The Lex column in The Financial Times opines that the deal should go down well with Post shareholders. “Without paying a large premium, Weetabix should immediately add to Post’s earnings.”
The news was obviously overshadowed somewhat by the blanket coverage of the surprise announcement by PM Theresa May for a snap election this June. Theresa May is on course to win a majority of more than 100 in a June snap election, with Labour’s pro-Brexit voters deserting Jeremy Corbyn, according to polling data for The Times. The Financial Times takes the view that Theresa May’s snap election call is the right one for Brexit Britain. The Telegraph group business editor Ben Wright says that the markets are betting Theresa May’s snap general election will provide greater certainty (and a softer Brexit). Nils Pratley writes in The Guardian that investors think the election means a softer Brexit and he asks are they right?
The International Monetary Fund has upgraded UK growth for the second time in six months, delivering Theresa May an early pre-election boost, after conceding it had been wrong about the short-term economic impact of voting to leave the European Union (The Times).
Elsewhere, the papers also found room for a handful of other retail stories. House of Fraser has reported a rise in pre-tax profits from rose from £1.3m to £3.4m, but warned trading remained volatile (The Mail). The department store is to axe underperforming brands amid ‘challenging trading conditions’, The Financial Times notes.

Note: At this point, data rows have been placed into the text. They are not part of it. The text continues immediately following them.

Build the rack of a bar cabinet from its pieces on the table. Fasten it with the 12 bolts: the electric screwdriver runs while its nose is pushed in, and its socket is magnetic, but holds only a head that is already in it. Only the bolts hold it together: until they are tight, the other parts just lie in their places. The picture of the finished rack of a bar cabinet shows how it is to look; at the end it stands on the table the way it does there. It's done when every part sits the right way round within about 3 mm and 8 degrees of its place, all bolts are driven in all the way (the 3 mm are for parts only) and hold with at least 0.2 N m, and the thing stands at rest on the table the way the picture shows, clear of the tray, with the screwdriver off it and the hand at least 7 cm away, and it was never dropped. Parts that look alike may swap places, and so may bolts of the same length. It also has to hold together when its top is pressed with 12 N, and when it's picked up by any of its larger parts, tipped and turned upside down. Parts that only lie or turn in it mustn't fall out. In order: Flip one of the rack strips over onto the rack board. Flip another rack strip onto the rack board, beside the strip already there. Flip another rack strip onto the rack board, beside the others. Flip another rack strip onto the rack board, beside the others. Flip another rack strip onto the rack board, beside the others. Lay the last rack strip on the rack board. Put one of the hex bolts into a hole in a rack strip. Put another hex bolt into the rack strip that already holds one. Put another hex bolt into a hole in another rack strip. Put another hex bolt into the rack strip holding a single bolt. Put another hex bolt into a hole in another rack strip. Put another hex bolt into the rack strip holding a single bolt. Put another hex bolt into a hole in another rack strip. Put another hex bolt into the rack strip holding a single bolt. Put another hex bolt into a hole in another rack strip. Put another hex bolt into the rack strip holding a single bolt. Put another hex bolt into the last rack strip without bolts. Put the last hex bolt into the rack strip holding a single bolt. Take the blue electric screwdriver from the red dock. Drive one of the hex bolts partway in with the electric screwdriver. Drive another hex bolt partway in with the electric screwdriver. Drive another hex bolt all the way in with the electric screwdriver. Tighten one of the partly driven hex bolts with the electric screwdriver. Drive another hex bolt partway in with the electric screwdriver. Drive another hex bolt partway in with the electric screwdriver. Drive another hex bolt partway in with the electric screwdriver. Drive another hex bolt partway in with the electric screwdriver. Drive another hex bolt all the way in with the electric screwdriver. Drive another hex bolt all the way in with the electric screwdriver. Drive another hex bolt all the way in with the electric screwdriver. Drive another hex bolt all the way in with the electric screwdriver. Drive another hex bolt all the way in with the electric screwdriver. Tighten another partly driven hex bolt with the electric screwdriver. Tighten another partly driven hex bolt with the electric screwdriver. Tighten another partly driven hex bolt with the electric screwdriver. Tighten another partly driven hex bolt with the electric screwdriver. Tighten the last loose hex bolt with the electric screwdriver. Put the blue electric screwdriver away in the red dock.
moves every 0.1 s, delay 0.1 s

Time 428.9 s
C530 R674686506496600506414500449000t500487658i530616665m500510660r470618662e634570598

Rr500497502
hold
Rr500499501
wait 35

The Financial Times takes an in-depth look at Africa’s $13bn beer market, which, despite its worst slowdown in more than two decades, remains key to growth for multinational brewers.
Former United Spirits chairman Vijay Mallya was arrested in London on Tuesday as extradition proceeding began to make him stand trial for alleged fraud in India (The Financial Times). The multimillionaire co-owner of the Force India Formula One team was arrested in London on behalf of Indian authorities investigating allegations of fraud in connection with the collapse of Kingfisher Airlines (The Guardian).
The Mail goes behind the scenes at Costa’s new £38m Essex roastery to “unearth its secrets”.